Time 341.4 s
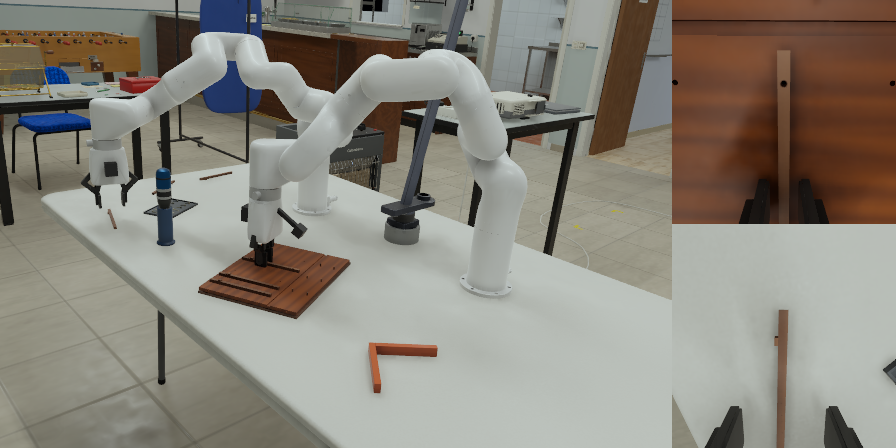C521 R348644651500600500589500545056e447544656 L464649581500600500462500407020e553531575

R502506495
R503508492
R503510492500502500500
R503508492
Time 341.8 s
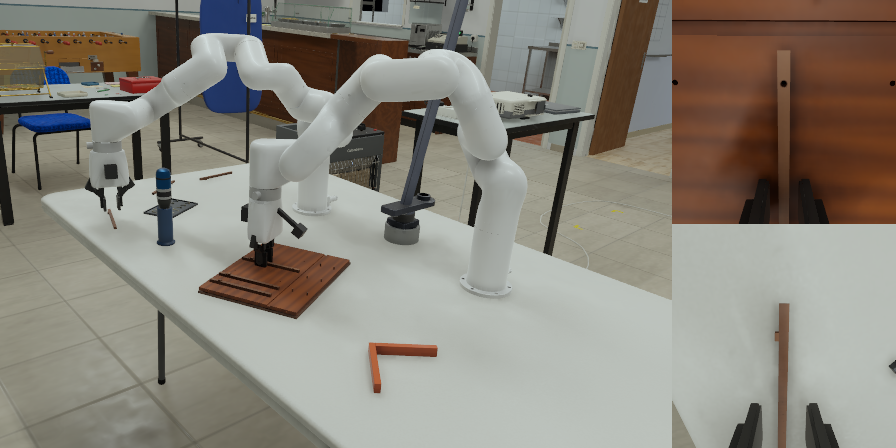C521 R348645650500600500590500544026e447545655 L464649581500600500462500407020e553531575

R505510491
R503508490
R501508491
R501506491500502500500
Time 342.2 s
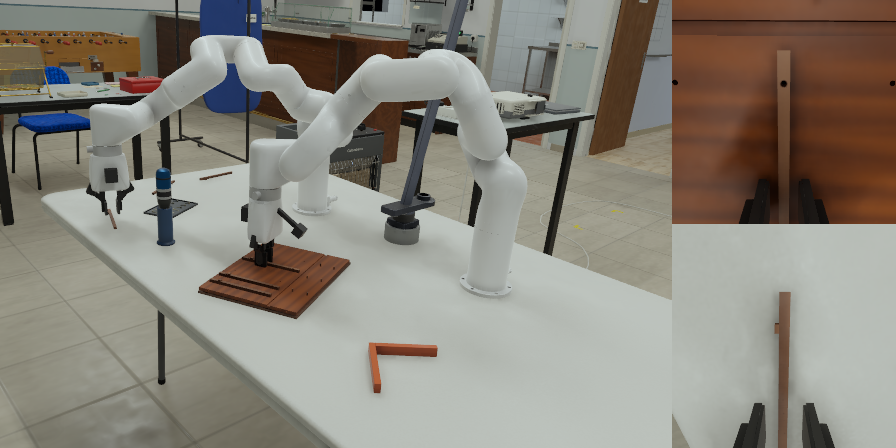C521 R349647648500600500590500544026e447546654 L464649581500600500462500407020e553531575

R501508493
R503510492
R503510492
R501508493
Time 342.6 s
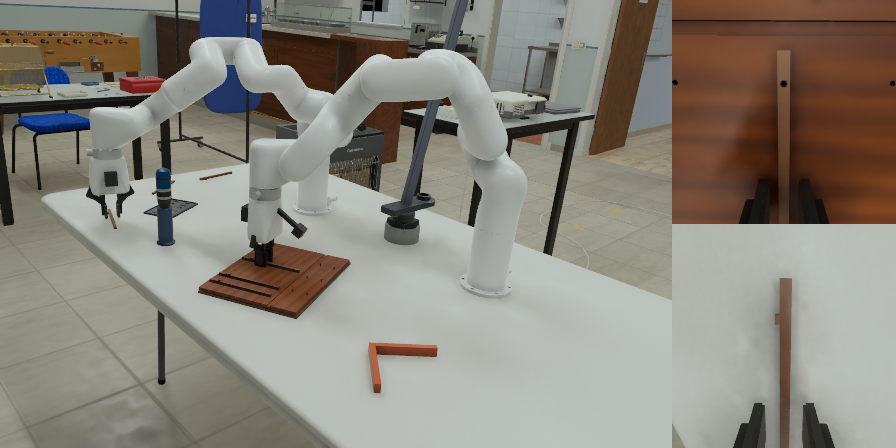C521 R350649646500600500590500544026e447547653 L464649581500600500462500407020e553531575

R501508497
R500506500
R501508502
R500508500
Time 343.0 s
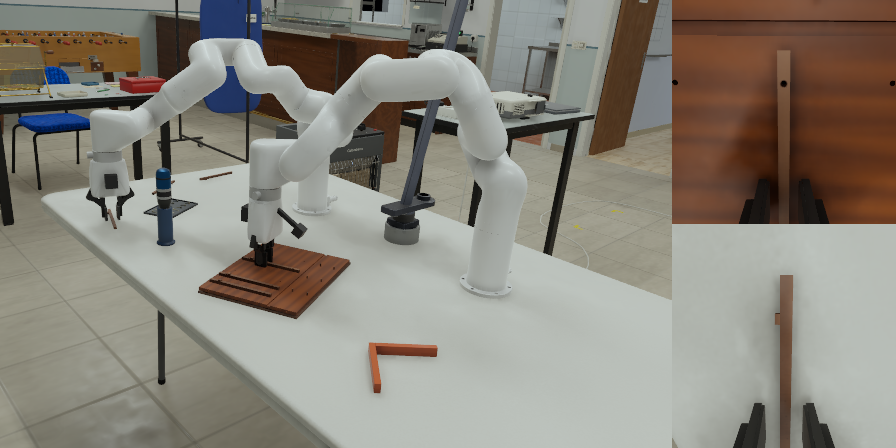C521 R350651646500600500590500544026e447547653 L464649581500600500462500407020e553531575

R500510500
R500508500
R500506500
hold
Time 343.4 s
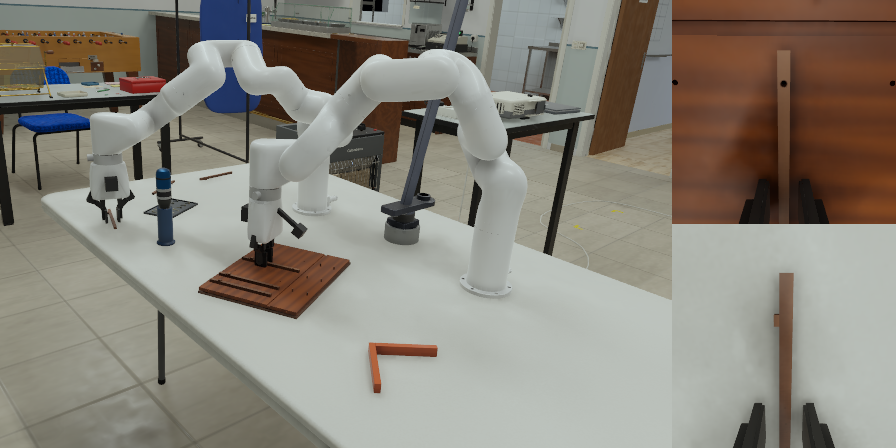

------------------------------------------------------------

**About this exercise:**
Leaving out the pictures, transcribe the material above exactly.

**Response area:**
Time 341.4 s
C521 R348644651500600500589500545056e447544656 L464649581500600500462500407020e553531575

R502506495
R503508492
R503510492500502500500
R503508492
Time 341.8 s
C521 R348645650500600500590500544026e447545655 L464649581500600500462500407020e553531575

R505510491
R503508490
R501508491
R501506491500502500500
Time 342.2 s
C521 R349647648500600500590500544026e447546654 L464649581500600500462500407020e553531575

R501508493
R503510492
R503510492
R501508493
Time 342.6 s
C521 R350649646500600500590500544026e447547653 L464649581500600500462500407020e553531575

R501508497
R500506500
R501508502
R500508500
Time 343.0 s
C521 R350651646500600500590500544026e447547653 L464649581500600500462500407020e553531575

R500510500
R500508500
R500506500
hold
Time 343.4 s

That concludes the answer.